>>31759
Yes, I've approached people of all genders (2) and all ages. To get better at talking to women, you have to get better at talking to people first. If you can't even bear eye contact with someone you're passing by, you're going to have a very hard time mustering up the courage to approach a female for a conversation. This will take work, but that's why I suggest you have a different goal in mind first: converse with anyone. Old fat guy, gilf, little boy, anyone. This will build your familiarity with socializing in a variety of different settings and it will build your ability to hold a conversation better. It's easier to do this when you're talking to someone you don't want to put your dick inside.
If even that is too intimidating for you right now, you can start smaller by simply smiling at people when you pass by them. It will be awkward at first, not everyone will smile back or notice, but it's a small gesture that most people would interpret as kind. It's also an incredibly quick interaction that you're not "tied down" to. If it was awkward, who cares? You've walked past each other and the interaction ceases to impact you.
Whenever I talk to women, it's usually mundane small talk about pets or food, because every bitch has something to say about pets or food. They love to whip out their phone and show pictures of their pets, it's a good way to make them feel at ease and in a positive mood. Women love to be complimented, especially if you do not do it in a way that comes across as flirtatious. Commenting something positive about their clothing is the easiest way to talk to a woman. If you can relay to her, "my friend has a similar style, her room is like one massive closet lol" (its stupid but just lie) or in some way imply that you're surrounded by other females, you seem less like a "creeper dude" and more like a genuine guy who had something genuinely nice to say. The moment a woman knows you're talking to her because you want to make her your girlfriend, she will become annoyed and want to leave. That's why I don't suggest you start approaching women to compliment them, you seem too antsy for a girlfriend and it's clear you have your expectations set too high the moment you interact with a female (e.g. ashleys a bitch for not answering my phone calls, jap girl will surely get on the fediverse to talk to me since I sent her one message). By complimenting a girl in your current state, I'm pretty sure you would come across as your intentions being too obvious for the female you're talking to. No offense but just trying to give helpful goals to set for yourself in the future. I would also set your expectations that at least 80% of your girl interactions will go nowhere. This goes for even if you were a chad, it's impossible to turn every interaction into a winner. We just don't know what the female has going on in her life. Maybe she's a lesbian, maybe she's about to get engaged to her bf, maybe she's a sex-hating starfish. Instead, go into these interactions for experience, not for an outcome. If you happen to get her number or whatever, great, but if you go into the interaction expecting or hoping for her to become your gf, you've already failed. Your body language, tone, and word choice will show a woman exactly what you want from her, so set your expectations that this interaction is just practice or for fun.

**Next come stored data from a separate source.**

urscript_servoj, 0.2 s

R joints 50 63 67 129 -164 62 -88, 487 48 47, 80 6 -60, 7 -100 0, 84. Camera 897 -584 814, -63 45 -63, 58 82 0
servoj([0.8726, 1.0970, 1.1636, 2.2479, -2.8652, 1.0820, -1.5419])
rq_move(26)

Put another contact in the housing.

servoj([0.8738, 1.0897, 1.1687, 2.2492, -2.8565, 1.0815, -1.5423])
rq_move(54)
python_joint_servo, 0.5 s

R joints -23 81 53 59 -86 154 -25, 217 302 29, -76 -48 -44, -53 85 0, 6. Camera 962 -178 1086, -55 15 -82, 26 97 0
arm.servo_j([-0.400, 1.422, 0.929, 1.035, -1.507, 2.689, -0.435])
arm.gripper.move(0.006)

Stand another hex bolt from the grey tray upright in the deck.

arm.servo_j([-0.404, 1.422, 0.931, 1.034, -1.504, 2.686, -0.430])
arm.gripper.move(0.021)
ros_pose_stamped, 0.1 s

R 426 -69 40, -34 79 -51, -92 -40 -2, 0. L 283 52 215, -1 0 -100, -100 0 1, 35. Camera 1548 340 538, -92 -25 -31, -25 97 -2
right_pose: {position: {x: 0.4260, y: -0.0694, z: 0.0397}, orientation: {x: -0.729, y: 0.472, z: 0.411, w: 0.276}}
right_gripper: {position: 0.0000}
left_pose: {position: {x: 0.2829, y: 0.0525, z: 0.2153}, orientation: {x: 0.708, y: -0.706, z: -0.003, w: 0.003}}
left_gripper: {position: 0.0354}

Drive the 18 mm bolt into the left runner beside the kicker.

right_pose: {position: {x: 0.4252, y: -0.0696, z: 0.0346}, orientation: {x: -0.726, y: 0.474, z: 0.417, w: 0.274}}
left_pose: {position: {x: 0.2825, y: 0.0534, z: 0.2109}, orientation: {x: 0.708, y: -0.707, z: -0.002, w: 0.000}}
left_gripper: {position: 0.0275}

Next time you're standing in line somewhere, start small talk with the person behind you. Even something retarded like the weather is a good way to get you used to talking to people. If you have a dog, start talking that faggot for walks at the park. Dogs are magnets for conversation. Girls always want to pet your dog, especially if its something cute like a chihuahua or wearing a shirt. You have to do some gay shit to attract women sometimes, because women like cute things.
For porn, I watch it here and there when I need to bust. I don't have any problem with pornography like some other men do. I use it as a tool, not entertainment. Use it wisely when you need to clear the pipes. If I'm carrying around 200 fluid milliliters of nut because I refuse to watch porn for 10 minutes, I'm going to be thinking about pussy instead of whatever it is I actually want to get done. A nut-carrying, horny, girlfriendless guy approaching a woman will be much more awkward than a sexually relaxed male. My two cents.